Xponents 3.3.6 Sonar
- Added Docker notes on Sonarqube scanner and fixed basic javadoc and unit test issues
2020
Xponents 3.3.5 Clarity
- Maven offline support in a Docker offline image, now posted at https://hub.docker.com/r/mubaldino/opensextant/tags
- Bugs and JavaDoc consistency addressed
- XText brought up to v3.3.5
Xponents 3.3.3 New Vision
(( That is, “2020” = New Vision. Happy new year!))
- XCoord improvements - accommodating for missing degree and other symbols
- PlaceGeocoder uses feature class weighting using some common sense and less than obvious math.
effect is to rank certain features higher than others. this could be data-driven, but for now
is a implemented with a simple hash table of FEATURE CODES ==> WEIGHTS.
2019
Xponents 3.3.0 Holly Jolly
- Holiday 2019 release: Date/time pattern detection and normalization improvements.
- Python API improvements, mainly converting
XlayerClient
to return array of TextMatch
objects, rather than raw
python dicts.
- Minor gazetteer improvements
Xponents 3.2.1 Dead of Night
- Halloween 2019: script simplification, CLASSPATH and other cleanup. XCoord: Reduced ambiguity in some DM vs. DMS
patterns
Xponents 3.2.0 Dead Heat
- July 2019: Refactoring to split a lighter-weight “Core API” from the heavier, more involved tagger SDK
Xponents 3.1.0 Summer Solstice
- Reverse geocoding added on request. Xlayer exposes the results of enriching found coordinates
** Use of Solr
{geofilt}
does not work with large number of rows of point data – RPT wants to work with shapes and
appearently tries to load resources
to support more advanced shape queries. Ran out of memory with all invocationso of Solr Spatial mechanisms.

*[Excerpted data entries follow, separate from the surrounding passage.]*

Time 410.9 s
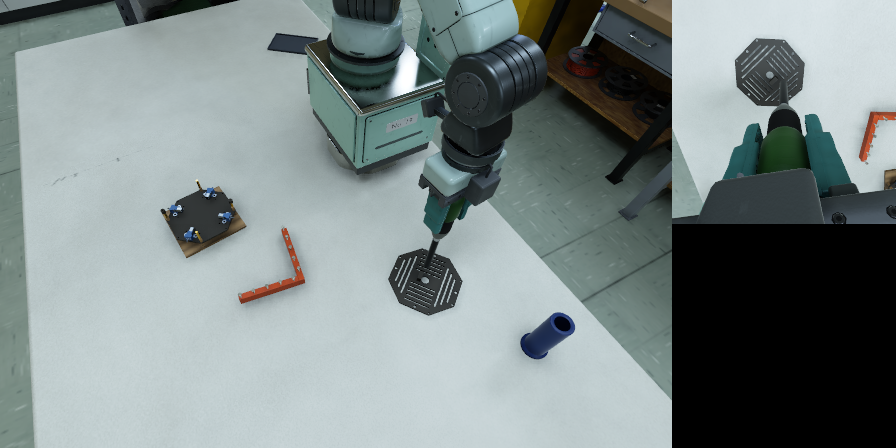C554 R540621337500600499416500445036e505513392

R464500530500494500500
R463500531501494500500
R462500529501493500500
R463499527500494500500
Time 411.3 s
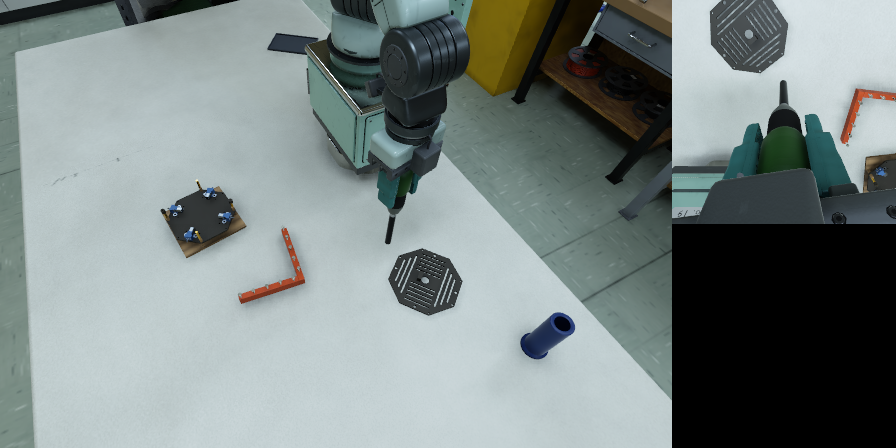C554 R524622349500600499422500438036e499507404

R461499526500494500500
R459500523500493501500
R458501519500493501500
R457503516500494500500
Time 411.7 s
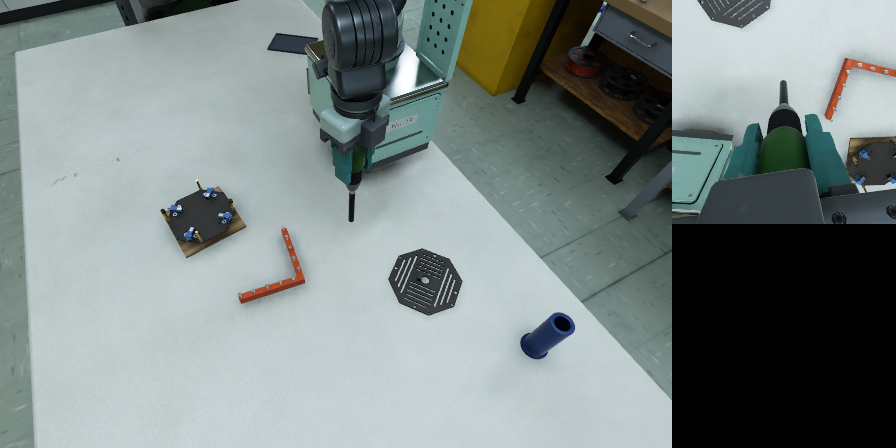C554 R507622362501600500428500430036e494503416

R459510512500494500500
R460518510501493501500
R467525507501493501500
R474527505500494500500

- OpenJDK 8 and 12 testing; Experiments on GC settings
2018
Xponents 3.0.6 Pi Day/Equinox
- Xtemporal now reduces matches filtering out submatches or duplicate date/time matches.
Xponents 3.0.5 SuperBowl
- Reviewed low recall due to name-code filters and rules. NAME,…..CODE will not filter out a CODE if CODE is a
country.
- Solr/Lucene 7.6+
- Tika 1.19+ on XText
Xponents 3.0.4 Columbus Day
- Command line improvemnts on testing
- Consolidate all tests and examples under single Groovy script
Xponents 3.0.3 Day of Rememberance (9/11)
- Account for all decent stop word lists (see genediazjr “stopwords-iso” project); Stopwords for Tagalog, Urdu, Farsi,
Chinese, Korean, etc, contributed there.
These lists just make output less noisy when the language of text is known.

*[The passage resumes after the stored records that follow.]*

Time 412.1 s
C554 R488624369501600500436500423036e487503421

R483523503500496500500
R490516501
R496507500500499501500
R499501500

- More LanguageID-driven tests added for PlaceGeocoder
- NAME, CODE patterns teased apart
- Solr 7.4+ is required now; SolrTextTagger miraculously is embedded in Solr, so less has to be done externally to
configure it all.
- Solr 7.4: removed deprecated Solr request optimizations, and other deprecated SolrJ usage.

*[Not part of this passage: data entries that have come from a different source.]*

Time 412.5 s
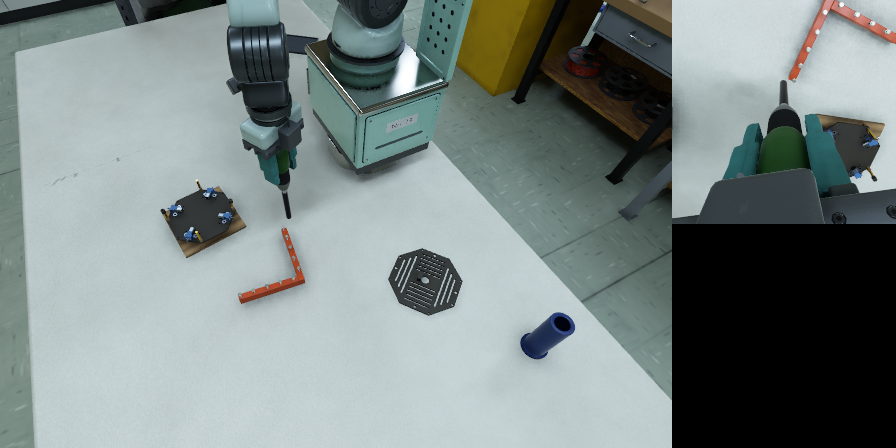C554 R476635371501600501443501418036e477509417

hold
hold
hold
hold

Xponents 3.0 Fourth of July
- Refactor: all major libraries converged into one project: Basic, Patterns, Xponents are now just “Xponents”
- Refactor: XText is moved up to its own top level OpenSextant project
- Feature: Tweet geocoding was moved from Examples to a formal part of Xponents
org.opensextant.data.social
and ` org.opensextant.extractors.geo.social` represent the core functionality.
- Feature: Added Language ID API wrapping CyboZu LangDetect; Xponents
langid
extractor though adds a fair amount of
wrapping using Xponents Language
object to make language data (ISO639 codes, etc) easier to use. As well, where
CyboZu LangDetect fails on short texts
or other data, Xponents has some fall-back approaches to attempt alternate lang IDs for CJK languages (
Chinese/Japanese/Korean).
- Versions: Solr 7.3 is core Solr/Lucene version
- Data: Formally support JSON through Jodd.org JSON package primarily with data transforms for “geocoding” data. This
supports both REST (Xlayer project) and social media ingest and export.
DEPRECATED: 2.10 and earlier
Xponents 2.10.4 thru 2.10.6:
- Bug fix: PlaceCandidate had opposite sort order (improper implementation of Comparable in ScoredPlace)
- Bug fix: SolrGazetteer.findPlaces() missing “ AND “ in solr clause
- Added demonstration code under Examples for work with gazetteer
- Fix span tag detection in MatcherUtils
2017
Xponents 2.10.x Revival
- Solr6 + Java8 support. Solr4 discontinued
- Province Names table: Geocoded matches now have Province Name along side ADM1
- Applied noise filters to TaxonMatcher
- MatcherUtils: utility class to help special cases in sifting through matches, e.g. matches
on HTML or tagged data need more filtering.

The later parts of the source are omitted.